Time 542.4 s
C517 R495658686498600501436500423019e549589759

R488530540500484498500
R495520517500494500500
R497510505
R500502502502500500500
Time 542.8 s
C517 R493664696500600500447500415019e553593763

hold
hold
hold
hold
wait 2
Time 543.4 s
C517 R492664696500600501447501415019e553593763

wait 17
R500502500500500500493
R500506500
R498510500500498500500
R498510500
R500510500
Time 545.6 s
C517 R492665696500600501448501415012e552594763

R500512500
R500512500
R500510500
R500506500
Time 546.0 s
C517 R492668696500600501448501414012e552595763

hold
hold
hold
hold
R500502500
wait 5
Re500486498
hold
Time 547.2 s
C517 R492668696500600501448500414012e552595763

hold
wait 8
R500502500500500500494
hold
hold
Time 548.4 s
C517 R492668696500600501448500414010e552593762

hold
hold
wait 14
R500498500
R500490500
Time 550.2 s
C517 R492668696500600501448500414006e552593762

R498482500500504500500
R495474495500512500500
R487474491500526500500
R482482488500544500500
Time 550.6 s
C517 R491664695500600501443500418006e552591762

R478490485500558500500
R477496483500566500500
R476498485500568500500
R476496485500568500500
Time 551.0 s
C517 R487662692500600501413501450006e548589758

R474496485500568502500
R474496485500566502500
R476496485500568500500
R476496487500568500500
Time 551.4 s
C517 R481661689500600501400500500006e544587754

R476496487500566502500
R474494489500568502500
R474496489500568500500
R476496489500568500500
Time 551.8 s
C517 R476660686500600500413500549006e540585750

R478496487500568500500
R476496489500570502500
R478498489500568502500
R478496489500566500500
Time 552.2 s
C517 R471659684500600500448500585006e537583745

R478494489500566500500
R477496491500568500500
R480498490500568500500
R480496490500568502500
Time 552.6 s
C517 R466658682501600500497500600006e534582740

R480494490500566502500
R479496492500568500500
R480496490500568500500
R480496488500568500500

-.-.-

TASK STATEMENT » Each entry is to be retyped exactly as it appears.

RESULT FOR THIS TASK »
Time 542.4 s
C517 R495658686498600501436500423019e549589759

R488530540500484498500
R495520517500494500500
R497510505
R500502502502500500500
Time 542.8 s
C517 R493664696500600500447500415019e553593763

hold
hold
hold
hold
wait 2
Time 543.4 s
C517 R492664696500600501447501415019e553593763

wait 17
R500502500500500500493
R500506500
R498510500500498500500
R498510500
R500510500
Time 545.6 s
C517 R492665696500600501448501415012e552594763

R500512500
R500512500
R500510500
R500506500
Time 546.0 s
C517 R492668696500600501448501414012e552595763

hold
hold
hold
hold
R500502500
wait 5
Re500486498
hold
Time 547.2 s
C517 R492668696500600501448500414012e552595763

hold
wait 8
R500502500500500500494
hold
hold
Time 548.4 s
C517 R492668696500600501448500414010e552593762

hold
hold
wait 14
R500498500
R500490500
Time 550.2 s
C517 R492668696500600501448500414006e552593762

R498482500500504500500
R495474495500512500500
R487474491500526500500
R482482488500544500500
Time 550.6 s
C517 R491664695500600501443500418006e552591762

R478490485500558500500
R477496483500566500500
R476498485500568500500
R476496485500568500500
Time 551.0 s
C517 R487662692500600501413501450006e548589758

R474496485500568502500
R474496485500566502500
R476496485500568500500
R476496487500568500500
Time 551.4 s
C517 R481661689500600501400500500006e544587754

R476496487500566502500
R474494489500568502500
R474496489500568500500
R476496489500568500500
Time 551.8 s
C517 R476660686500600500413500549006e540585750

R478496487500568500500
R476496489500570502500
R478498489500568502500
R478496489500566500500
Time 552.2 s
C517 R471659684500600500448500585006e537583745

R478494489500566500500
R477496491500568500500
R480498490500568500500
R480496490500568502500
Time 552.6 s
C517 R466658682501600500497500600006e534582740

R480494490500566502500
R479496492500568500500
R480496490500568500500
R480496488500568500500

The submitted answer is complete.